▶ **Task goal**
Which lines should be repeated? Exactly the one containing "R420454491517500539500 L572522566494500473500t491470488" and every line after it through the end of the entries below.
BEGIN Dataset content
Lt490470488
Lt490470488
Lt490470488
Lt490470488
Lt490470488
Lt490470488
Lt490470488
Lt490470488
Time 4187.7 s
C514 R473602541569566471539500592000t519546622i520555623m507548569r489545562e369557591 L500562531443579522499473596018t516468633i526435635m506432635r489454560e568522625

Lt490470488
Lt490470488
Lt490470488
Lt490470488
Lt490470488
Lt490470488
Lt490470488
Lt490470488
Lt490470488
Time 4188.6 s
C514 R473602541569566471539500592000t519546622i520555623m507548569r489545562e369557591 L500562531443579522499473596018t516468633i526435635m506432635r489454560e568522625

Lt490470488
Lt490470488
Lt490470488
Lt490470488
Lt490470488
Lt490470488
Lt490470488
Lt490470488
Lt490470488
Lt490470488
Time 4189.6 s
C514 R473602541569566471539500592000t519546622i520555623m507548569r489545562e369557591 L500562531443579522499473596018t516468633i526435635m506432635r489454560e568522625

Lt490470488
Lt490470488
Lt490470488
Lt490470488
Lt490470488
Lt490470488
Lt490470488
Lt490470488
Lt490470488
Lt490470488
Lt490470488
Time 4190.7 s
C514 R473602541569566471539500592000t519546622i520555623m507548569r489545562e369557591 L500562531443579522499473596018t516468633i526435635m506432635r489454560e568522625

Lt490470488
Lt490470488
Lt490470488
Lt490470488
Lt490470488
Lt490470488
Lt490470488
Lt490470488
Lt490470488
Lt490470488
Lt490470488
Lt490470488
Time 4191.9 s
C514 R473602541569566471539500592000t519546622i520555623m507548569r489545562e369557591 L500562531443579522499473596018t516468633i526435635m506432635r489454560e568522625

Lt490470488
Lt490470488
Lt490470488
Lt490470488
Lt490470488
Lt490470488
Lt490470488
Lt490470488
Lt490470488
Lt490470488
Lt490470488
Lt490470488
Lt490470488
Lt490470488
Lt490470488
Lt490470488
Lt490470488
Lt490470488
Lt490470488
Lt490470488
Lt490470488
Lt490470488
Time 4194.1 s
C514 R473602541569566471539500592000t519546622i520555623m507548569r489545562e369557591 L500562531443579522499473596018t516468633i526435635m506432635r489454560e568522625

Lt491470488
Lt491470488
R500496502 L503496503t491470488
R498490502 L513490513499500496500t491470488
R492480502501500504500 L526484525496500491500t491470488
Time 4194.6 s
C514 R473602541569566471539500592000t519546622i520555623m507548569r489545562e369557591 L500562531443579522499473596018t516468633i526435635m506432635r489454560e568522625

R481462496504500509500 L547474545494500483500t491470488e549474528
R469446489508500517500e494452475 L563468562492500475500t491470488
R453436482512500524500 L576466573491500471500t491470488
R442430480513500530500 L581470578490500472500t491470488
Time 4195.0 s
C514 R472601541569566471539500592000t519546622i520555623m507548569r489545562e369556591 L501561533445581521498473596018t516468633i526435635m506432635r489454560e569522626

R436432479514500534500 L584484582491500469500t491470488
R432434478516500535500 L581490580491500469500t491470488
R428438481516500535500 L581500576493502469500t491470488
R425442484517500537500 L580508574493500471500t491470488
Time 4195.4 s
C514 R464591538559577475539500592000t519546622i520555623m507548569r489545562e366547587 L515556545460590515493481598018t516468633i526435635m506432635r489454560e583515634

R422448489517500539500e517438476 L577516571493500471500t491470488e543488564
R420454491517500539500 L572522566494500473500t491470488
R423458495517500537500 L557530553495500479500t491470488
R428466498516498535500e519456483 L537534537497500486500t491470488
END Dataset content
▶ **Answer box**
R420454491517500539500 L572522566494500473500t491470488
R423458495517500537500 L557530553495500479500t491470488
R428466498516498535500e519456483 L537534537497500486500t491470488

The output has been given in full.